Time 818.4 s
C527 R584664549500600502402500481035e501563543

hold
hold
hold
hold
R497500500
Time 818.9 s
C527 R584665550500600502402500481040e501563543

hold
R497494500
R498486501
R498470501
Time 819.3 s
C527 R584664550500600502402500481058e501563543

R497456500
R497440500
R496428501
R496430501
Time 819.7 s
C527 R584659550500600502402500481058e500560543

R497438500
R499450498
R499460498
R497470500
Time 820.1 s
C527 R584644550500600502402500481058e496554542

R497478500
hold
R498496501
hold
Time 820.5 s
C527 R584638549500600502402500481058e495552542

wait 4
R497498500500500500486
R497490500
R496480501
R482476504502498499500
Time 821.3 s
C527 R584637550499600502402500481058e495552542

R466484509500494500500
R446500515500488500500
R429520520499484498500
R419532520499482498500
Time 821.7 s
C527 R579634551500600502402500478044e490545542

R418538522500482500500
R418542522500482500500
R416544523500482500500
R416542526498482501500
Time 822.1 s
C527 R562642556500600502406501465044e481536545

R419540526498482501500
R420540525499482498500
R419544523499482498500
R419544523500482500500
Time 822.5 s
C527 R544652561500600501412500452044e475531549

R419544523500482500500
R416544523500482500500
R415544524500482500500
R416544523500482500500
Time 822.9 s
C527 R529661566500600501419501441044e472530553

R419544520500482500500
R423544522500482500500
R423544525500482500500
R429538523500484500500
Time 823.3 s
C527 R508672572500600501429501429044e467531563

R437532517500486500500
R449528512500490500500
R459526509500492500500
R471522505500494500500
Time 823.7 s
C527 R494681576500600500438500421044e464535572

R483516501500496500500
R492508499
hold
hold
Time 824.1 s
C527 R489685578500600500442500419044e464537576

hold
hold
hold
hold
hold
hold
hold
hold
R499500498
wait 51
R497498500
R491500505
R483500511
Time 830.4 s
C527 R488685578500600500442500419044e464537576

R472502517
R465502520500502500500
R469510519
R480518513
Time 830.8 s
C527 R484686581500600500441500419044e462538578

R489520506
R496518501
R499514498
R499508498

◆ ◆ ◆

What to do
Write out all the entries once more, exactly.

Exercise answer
Time 818.4 s
C527 R584664549500600502402500481035e501563543

hold
hold
hold
hold
R497500500
Time 818.9 s
C527 R584665550500600502402500481040e501563543

hold
R497494500
R498486501
R498470501
Time 819.3 s
C527 R584664550500600502402500481058e501563543

R497456500
R497440500
R496428501
R496430501
Time 819.7 s
C527 R584659550500600502402500481058e500560543

R497438500
R499450498
R499460498
R497470500
Time 820.1 s
C527 R584644550500600502402500481058e496554542

R497478500
hold
R498496501
hold
Time 820.5 s
C527 R584638549500600502402500481058e495552542

wait 4
R497498500500500500486
R497490500
R496480501
R482476504502498499500
Time 821.3 s
C527 R584637550499600502402500481058e495552542

R466484509500494500500
R446500515500488500500
R429520520499484498500
R419532520499482498500
Time 821.7 s
C527 R579634551500600502402500478044e490545542

R418538522500482500500
R418542522500482500500
R416544523500482500500
R416542526498482501500
Time 822.1 s
C527 R562642556500600502406501465044e481536545

R419540526498482501500
R420540525499482498500
R419544523499482498500
R419544523500482500500
Time 822.5 s
C527 R544652561500600501412500452044e475531549

R419544523500482500500
R416544523500482500500
R415544524500482500500
R416544523500482500500
Time 822.9 s
C527 R529661566500600501419501441044e472530553

R419544520500482500500
R423544522500482500500
R423544525500482500500
R429538523500484500500
Time 823.3 s
C527 R508672572500600501429501429044e467531563

R437532517500486500500
R449528512500490500500
R459526509500492500500
R471522505500494500500
Time 823.7 s
C527 R494681576500600500438500421044e464535572

R483516501500496500500
R492508499
hold
hold
Time 824.1 s
C527 R489685578500600500442500419044e464537576

hold
hold
hold
hold
hold
hold
hold
hold
R499500498
wait 51
R497498500
R491500505
R483500511
Time 830.4 s
C527 R488685578500600500442500419044e464537576

R472502517
R465502520500502500500
R469510519
R480518513
Time 830.8 s
C527 R484686581500600500441500419044e462538578

R489520506
R496518501
R499514498
R499508498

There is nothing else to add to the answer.